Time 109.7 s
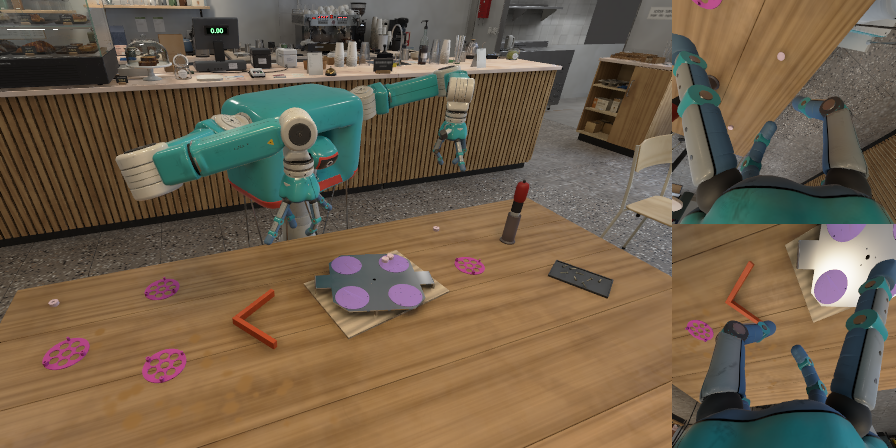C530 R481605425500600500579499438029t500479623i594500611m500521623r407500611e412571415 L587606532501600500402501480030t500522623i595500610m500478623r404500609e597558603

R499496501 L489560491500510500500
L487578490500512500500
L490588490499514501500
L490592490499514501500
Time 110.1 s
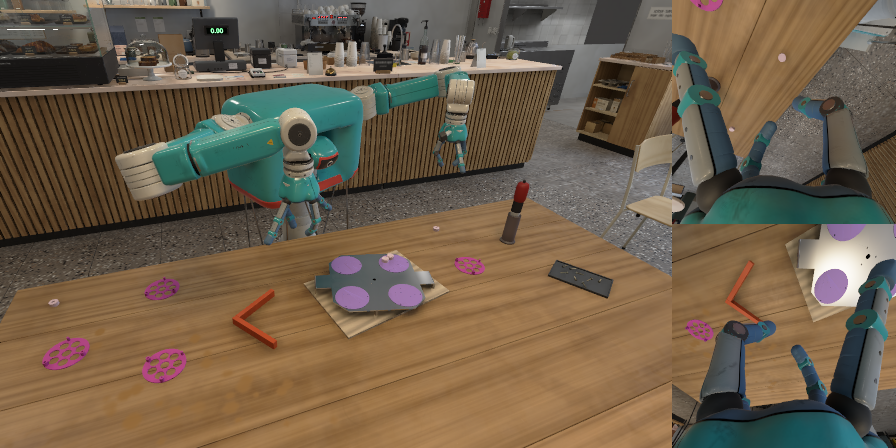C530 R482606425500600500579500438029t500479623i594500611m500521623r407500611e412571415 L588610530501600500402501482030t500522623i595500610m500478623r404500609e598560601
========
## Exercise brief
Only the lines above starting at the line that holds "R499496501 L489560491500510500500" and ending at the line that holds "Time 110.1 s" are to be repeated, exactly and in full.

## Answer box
R499496501 L489560491500510500500
L487578490500512500500
L490588490499514501500
L490592490499514501500
Time 110.1 s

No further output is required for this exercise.